More than 3,000 malicious YouTube videos were used to distribute infostealer malware, according to a new report detailing the operation.
Dubbed the “YouTube Ghost Network” by Check Point Research, the large-scale malware distribution operation used fake and compromised YouTube accounts to distribute infostealers like Rhadamanthys and Lumma, the report said.
Most of the videos have now been removed, but the malware operation has been active at least since 2021.
Game hacks and cheats and software cracks and piracy were the most targeted categories. “It is important to emphasize that the use of cracked software is illegal and that such versions frequently contain hidden malware,” Check Point said.
The most viewed malicious videos targeted Adobe Photoshop, with 293,000 views, and FL Studio, with 147,000 views.
Compromised YouTube Accounts Used to Spread Infostealer Malware
Much of the YouTube Ghost Network consists of compromised YouTube accounts that are assigned specific operational roles, such as uploading malicious videos or liking and commenting to create a false sense of trust in a compromised account.
“This role-based structure enables stealthier distribution, as banned accounts can be rapidly replaced without disrupting the overall operation,” the report said.
The most targeted game from the “Game Hacks/Cheats” category was Roblox, with 380 million monthly active users and about 111.8 million daily active users. In the “Software Cracks/Piracy” category, Adobe products are the main targets, led by Photoshop and Lightroom.

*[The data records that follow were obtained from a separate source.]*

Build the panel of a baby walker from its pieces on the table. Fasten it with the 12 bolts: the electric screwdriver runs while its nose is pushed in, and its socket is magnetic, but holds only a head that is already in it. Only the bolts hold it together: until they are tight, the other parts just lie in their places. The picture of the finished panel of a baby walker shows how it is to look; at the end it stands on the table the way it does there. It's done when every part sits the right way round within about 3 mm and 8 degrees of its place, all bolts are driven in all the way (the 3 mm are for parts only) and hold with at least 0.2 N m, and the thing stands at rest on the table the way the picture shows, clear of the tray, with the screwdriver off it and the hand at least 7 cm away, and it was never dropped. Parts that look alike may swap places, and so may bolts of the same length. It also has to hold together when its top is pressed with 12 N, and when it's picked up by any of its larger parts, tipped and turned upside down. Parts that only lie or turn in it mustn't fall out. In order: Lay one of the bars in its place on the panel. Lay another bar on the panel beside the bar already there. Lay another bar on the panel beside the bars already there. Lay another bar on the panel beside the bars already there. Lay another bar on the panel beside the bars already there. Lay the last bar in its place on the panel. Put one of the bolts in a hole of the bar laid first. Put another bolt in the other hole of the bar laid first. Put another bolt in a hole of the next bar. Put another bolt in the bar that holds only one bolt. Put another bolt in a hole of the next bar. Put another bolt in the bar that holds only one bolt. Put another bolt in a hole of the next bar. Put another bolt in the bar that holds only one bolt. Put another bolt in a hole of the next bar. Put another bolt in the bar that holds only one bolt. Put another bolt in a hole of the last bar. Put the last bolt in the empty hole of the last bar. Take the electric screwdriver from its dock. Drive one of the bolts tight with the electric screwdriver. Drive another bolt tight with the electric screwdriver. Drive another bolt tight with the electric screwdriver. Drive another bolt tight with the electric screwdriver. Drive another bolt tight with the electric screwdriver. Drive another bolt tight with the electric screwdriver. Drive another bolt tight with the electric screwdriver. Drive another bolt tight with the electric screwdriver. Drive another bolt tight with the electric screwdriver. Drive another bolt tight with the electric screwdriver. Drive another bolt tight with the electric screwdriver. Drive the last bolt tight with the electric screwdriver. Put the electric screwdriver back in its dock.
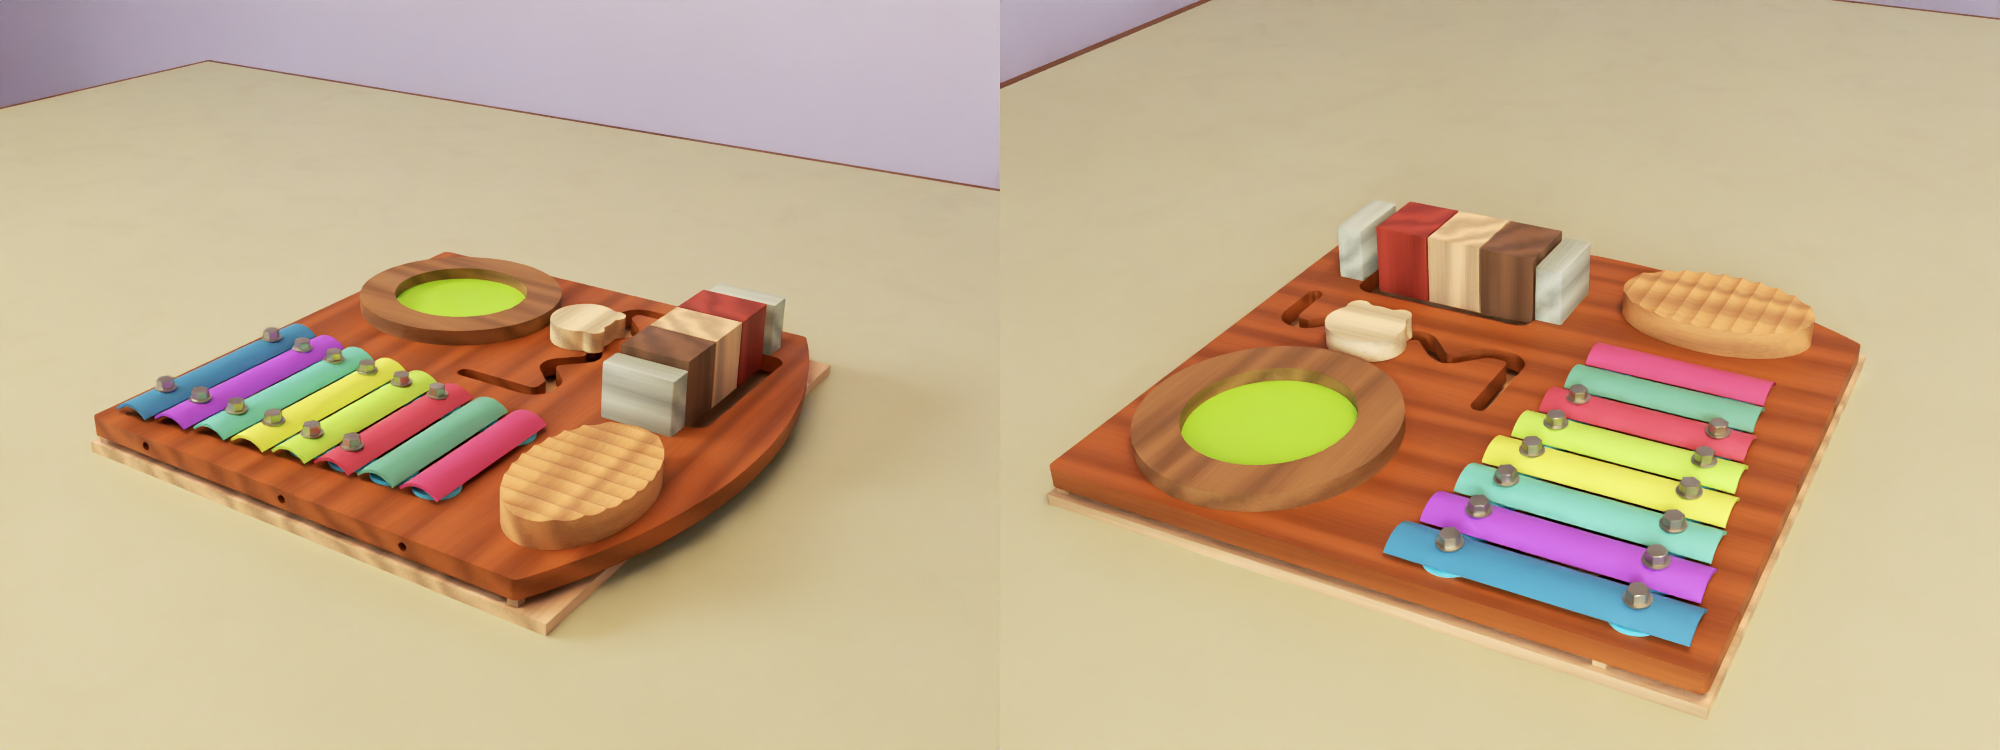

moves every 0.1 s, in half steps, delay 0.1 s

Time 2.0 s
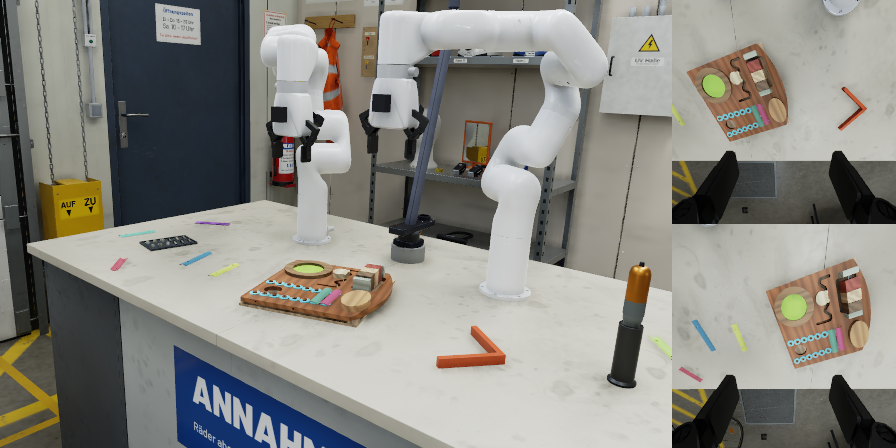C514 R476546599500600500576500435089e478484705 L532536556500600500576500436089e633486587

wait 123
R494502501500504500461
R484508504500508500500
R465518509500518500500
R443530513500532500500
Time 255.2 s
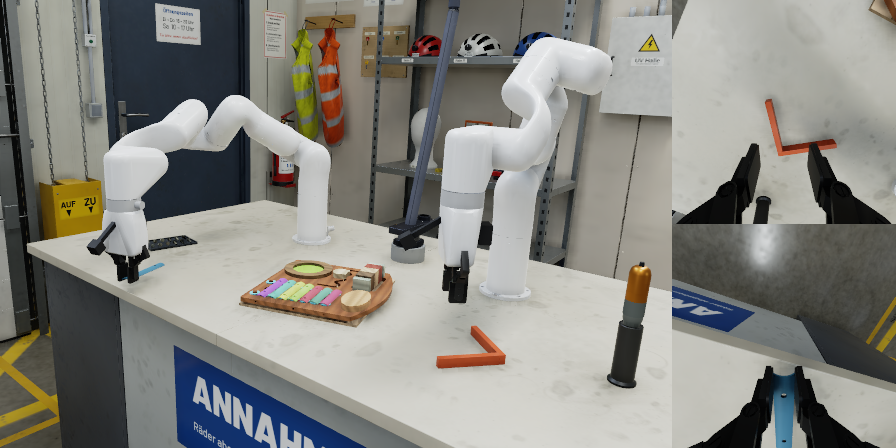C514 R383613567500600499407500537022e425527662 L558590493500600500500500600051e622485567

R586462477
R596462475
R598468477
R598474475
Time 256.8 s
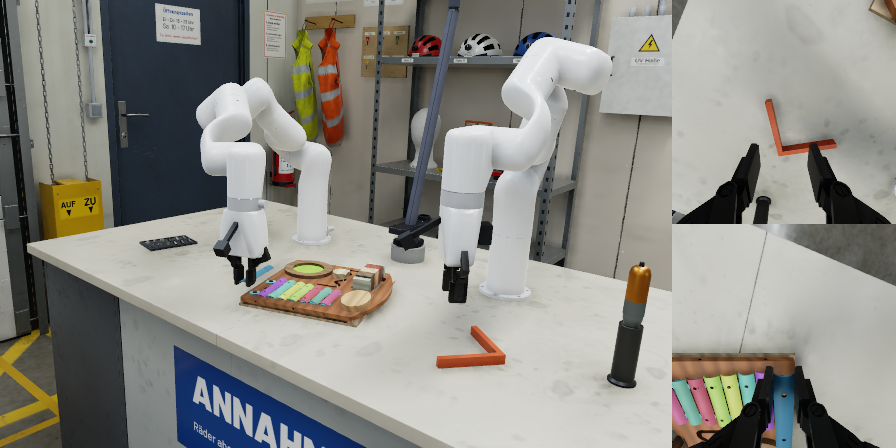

External links in the video posts typically redirect users to file-sharing services such as MediaFire, Dropbox, or Google Drive, or to phishing pages hosted on platforms like Google Sites, Blogspot, or Telegraph (telegra.ph). Those pages then contain links to download the malicious software, and shortened URLs are often used to hide the real destination of the external link.
The description of the videos follows a typical structure, with a download link and shared password. Step-by-step instructions often advise users to temporarily disable Windows Defender to avoid “a false alert.”
“Don’t worry – the archive is clean,” assures one post after telling potential victims to temporarily disable Windows Defender. “Defender may trigger a false alert due to the way Setup.exe works with installations.”
In most cases, the malware distributed is an infostealer. Lumma was initially the most distributed malware before its disruption, followed by Rhadamanthys, and the StealC and Redline infostealers have also been observed.
Compromised YouTube Accounts Distributed Malicious Pirated Photoshop
The report detailed two compromised YouTube channels and accounts.
The YouTube channel @Sound_Writer, with 9,690 subscribers, published videos that were mainly focused on cryptocurrency software and gaming. “Our analysis indicates that this account has been compromised for over a year, as evidenced by the appearance of malicious videos that differ significantly from the channel’s previous content,” Check Point said.
The account @Afonesio1, with approximately 129,000 subscribers, was compromised between December 3, 2024, and January 5, 2025, and has since uploaded four videos to distribute malware.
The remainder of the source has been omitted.